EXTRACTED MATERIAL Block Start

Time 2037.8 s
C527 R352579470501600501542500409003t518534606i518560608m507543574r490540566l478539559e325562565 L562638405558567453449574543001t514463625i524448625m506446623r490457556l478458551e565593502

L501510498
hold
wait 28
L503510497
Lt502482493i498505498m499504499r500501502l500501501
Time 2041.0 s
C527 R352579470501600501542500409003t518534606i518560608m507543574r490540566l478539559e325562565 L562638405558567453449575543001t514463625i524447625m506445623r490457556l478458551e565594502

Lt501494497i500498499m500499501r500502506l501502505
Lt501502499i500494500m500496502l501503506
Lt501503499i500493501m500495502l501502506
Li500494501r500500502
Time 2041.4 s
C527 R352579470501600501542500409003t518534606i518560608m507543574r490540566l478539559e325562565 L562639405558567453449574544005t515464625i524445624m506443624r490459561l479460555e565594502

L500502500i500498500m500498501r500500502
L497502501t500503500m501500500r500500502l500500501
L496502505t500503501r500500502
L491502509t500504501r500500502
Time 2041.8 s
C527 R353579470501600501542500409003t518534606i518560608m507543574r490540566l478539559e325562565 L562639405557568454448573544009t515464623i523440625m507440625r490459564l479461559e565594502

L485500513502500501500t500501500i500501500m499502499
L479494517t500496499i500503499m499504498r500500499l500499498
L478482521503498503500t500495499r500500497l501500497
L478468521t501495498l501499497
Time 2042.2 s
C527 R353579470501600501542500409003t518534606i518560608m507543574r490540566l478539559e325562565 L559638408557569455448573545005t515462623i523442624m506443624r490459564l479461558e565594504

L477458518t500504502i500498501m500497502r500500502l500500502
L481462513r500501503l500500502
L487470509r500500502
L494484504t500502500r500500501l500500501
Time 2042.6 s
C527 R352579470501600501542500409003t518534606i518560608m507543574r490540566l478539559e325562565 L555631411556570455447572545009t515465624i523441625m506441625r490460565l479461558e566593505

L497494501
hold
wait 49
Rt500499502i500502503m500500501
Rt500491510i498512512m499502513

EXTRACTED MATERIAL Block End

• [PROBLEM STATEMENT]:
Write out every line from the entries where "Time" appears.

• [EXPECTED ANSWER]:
Time 2037.8 s
Time 2041.0 s
Time 2041.4 s
Time 2041.8 s
Time 2042.2 s
Time 2042.6 s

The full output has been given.